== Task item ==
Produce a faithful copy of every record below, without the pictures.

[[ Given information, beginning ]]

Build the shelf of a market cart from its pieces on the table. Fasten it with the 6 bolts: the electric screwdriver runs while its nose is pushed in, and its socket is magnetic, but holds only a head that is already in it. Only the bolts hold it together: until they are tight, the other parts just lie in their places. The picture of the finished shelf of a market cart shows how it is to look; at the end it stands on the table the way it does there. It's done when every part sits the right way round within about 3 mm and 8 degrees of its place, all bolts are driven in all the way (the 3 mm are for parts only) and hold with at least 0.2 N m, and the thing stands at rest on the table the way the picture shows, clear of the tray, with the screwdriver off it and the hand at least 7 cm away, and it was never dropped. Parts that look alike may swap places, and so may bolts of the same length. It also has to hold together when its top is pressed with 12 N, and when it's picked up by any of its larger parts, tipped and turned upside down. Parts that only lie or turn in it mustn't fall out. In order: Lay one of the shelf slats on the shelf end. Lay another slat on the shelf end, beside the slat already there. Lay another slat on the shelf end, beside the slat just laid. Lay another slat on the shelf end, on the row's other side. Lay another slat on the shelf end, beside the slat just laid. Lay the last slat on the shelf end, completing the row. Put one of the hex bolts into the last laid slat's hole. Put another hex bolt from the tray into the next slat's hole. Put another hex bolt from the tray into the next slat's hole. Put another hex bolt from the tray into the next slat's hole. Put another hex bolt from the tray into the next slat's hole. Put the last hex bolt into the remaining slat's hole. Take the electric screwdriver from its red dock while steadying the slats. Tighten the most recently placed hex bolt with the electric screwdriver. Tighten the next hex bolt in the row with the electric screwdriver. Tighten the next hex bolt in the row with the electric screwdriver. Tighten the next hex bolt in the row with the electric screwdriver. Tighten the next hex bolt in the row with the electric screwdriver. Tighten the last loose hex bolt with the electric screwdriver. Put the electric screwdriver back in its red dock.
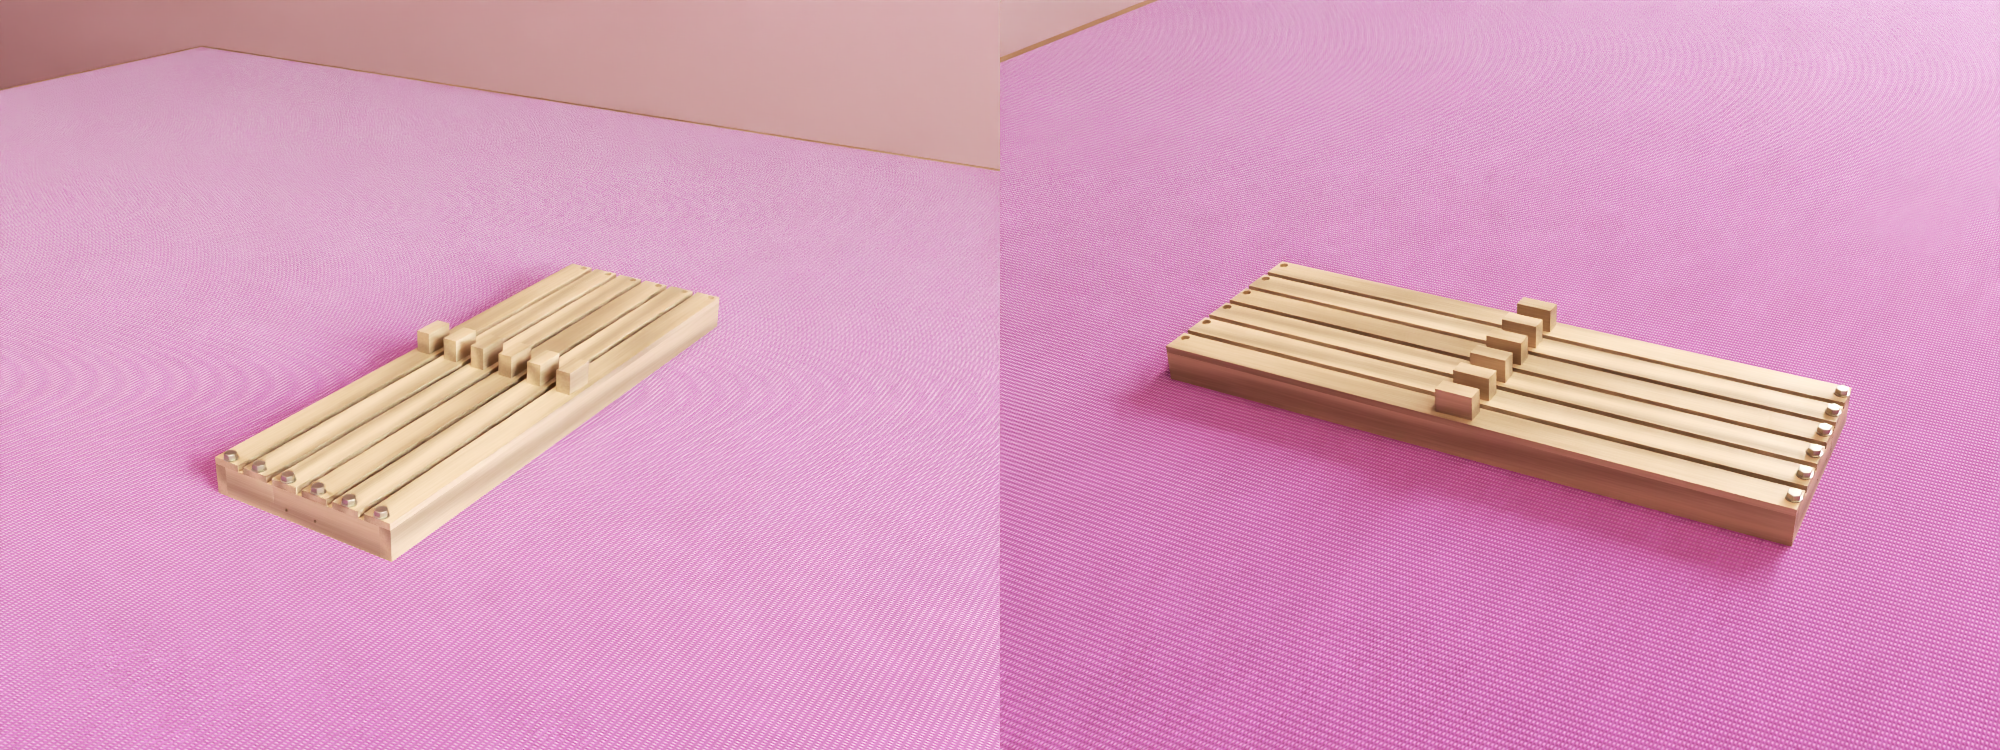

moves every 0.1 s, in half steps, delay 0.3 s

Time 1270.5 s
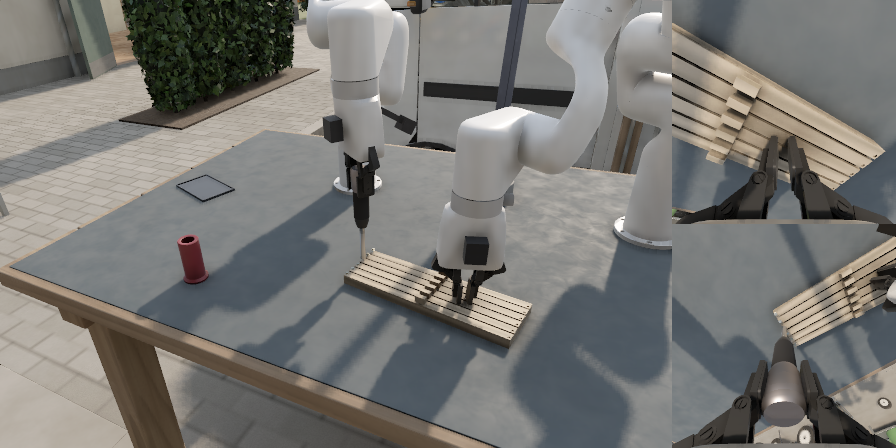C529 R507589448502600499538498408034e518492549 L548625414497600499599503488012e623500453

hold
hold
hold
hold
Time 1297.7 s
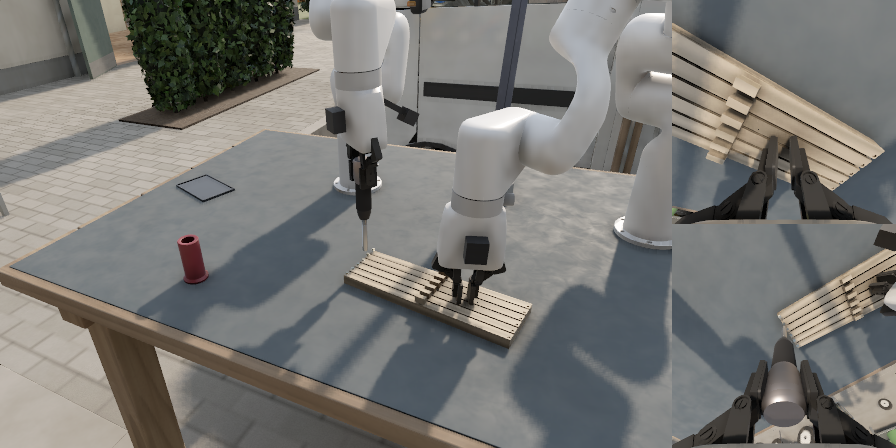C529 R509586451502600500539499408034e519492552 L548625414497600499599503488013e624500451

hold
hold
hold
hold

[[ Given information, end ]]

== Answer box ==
Build the shelf of a market cart from its pieces on the table. Fasten it with the 6 bolts: the electric screwdriver runs while its nose is pushed in, and its socket is magnetic, but holds only a head that is already in it. Only the bolts hold it together: until they are tight, the other parts just lie in their places. The picture of the finished shelf of a market cart shows how it is to look; at the end it stands on the table the way it does there. It's done when every part sits the right way round within about 3 mm and 8 degrees of its place, all bolts are driven in all the way (the 3 mm are for parts only) and hold with at least 0.2 N m, and the thing stands at rest on the table the way the picture shows, clear of the tray, with the screwdriver off it and the hand at least 7 cm away, and it was never dropped. Parts that look alike may swap places, and so may bolts of the same length. It also has to hold together when its top is pressed with 12 N, and when it's picked up by any of its larger parts, tipped and turned upside down. Parts that only lie or turn in it mustn't fall out. In order: Lay one of the shelf slats on the shelf end. Lay another slat on the shelf end, beside the slat already there. Lay another slat on the shelf end, beside the slat just laid. Lay another slat on the shelf end, on the row's other side. Lay another slat on the shelf end, beside the slat just laid. Lay the last slat on the shelf end, completing the row. Put one of the hex bolts into the last laid slat's hole. Put another hex bolt from the tray into the next slat's hole. Put another hex bolt from the tray into the next slat's hole. Put another hex bolt from the tray into the next slat's hole. Put another hex bolt from the tray into the next slat's hole. Put the last hex bolt into the remaining slat's hole. Take the electric screwdriver from its red dock while steadying the slats. Tighten the most recently placed hex bolt with the electric screwdriver. Tighten the next hex bolt in the row with the electric screwdriver. Tighten the next hex bolt in the row with the electric screwdriver. Tighten the next hex bolt in the row with the electric screwdriver. Tighten the next hex bolt in the row with the electric screwdriver. Tighten the last loose hex bolt with the electric screwdriver. Put the electric screwdriver back in its red dock.

moves every 0.1 s, in half steps, delay 0.3 s

Time 1270.5 s
C529 R507589448502600499538498408034e518492549 L548625414497600499599503488012e623500453

hold
hold
hold
hold
Time 1297.7 s
C529 R509586451502600500539499408034e519492552 L548625414497600499599503488013e624500451

hold
hold
hold
hold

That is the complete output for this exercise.